EPISODE 3 – Les étirements sont-ils toujours utiles ? Les réponses (parfois déroutantes) de la science

Régimes alimentaires spécifiques, barres de céréales, gels sucrés, pastilles et poudres électrolytes. Ces dernières années, les produits et modes autour de l’alimentation du sportif explosent. Impossible de ne pas trouver des rayons nutrition au sein des grandes enseigne de sport, sans parler de l’omniprésence des publicités sur les réseaux sociaux. Il suffit de participer à une épreuve de footing, de trail ou de triathlon pour s’en apercevoir, l’offre d’aliments aidant soi-disant à performer est gargantuesque. Difficile de s’y retrouver face à tous ces conseils et sollicitations. Mais la nutrition est-elle vraiment importante pour la performance ? Et comment manger au mieux pour éviter les désagréments pendant une épreuve sportive ? Une règle évidente s’impose d’abord : il est nécessaire, que l’on pratique ou non un sport, d’avoir une alimentation variée, intégrant toutes les familles d’aliments.

Mais en ce qui concerne les sportifs, l’alimentation varie en fonction de la date de l’épreuve. Avant une course, il convient de manger sainement, mais également de faire des réserves de sucre. Le corps étant bien fait, il en stocke dans le foie et les muscles sous forme de glycogène. “Pendant le sport, le principal carburant est le sucre, c’est l’équivalent de l’essence pour une voiture : si on se trouve à court, c’est la panne”, illustre Laura Albaladejo, nutritionniste et chercheuse au laboratoire Timc de l’Université de Grenoble. Inutile pour autant de changer tout son régime alimentaire une ou deux semaines avant l’épreuve, comme manger des plats de pâtes tous les jours, contrairement à ce que certains coachs ou influenceurs sportifs sur les réseaux sociaux affirment. “Cela peut perturber le transit”, prévient la chercheuse. En revanche, il est intéressant de faire attention aux apports en glucides deux à trois jours avant, avec des repas intégrant féculents, légumes secs et fruits.

L’arnaque des compléments alimentaires

La veille, il est conseillé de manger des féculents, une source de protéines – qui permettent de renforcer et maintenir la masse musculaire, mais aussi de réparer les lésions, ce qui peut aussi être bénéfique après la course – et un peu de lipides, notamment pour leur rôle de réduction de vidange gastrique.

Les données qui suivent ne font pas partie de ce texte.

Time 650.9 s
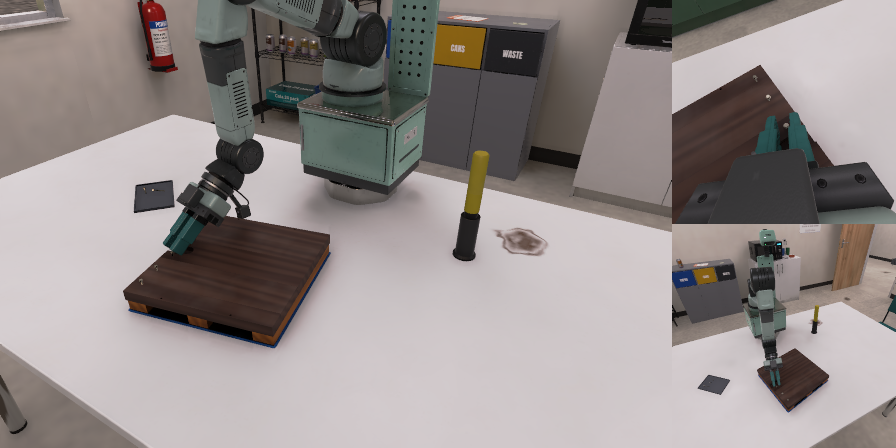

Un repas type prendrait ainsi la forme d’un plat de pâtes avec un peu de fromage et une tranche de jambon, de l’eau et du sel. “Manger quelques légumes la veille peut être intéressant, mais il faut éviter un plat du type Dahl de lentille et pain complet, ajoute la chercheuse. De la même manière, une noisette de beurre est acceptable, mais il faut évidemment éviter une raclette. Tout est question de dosage et d’équilibre !”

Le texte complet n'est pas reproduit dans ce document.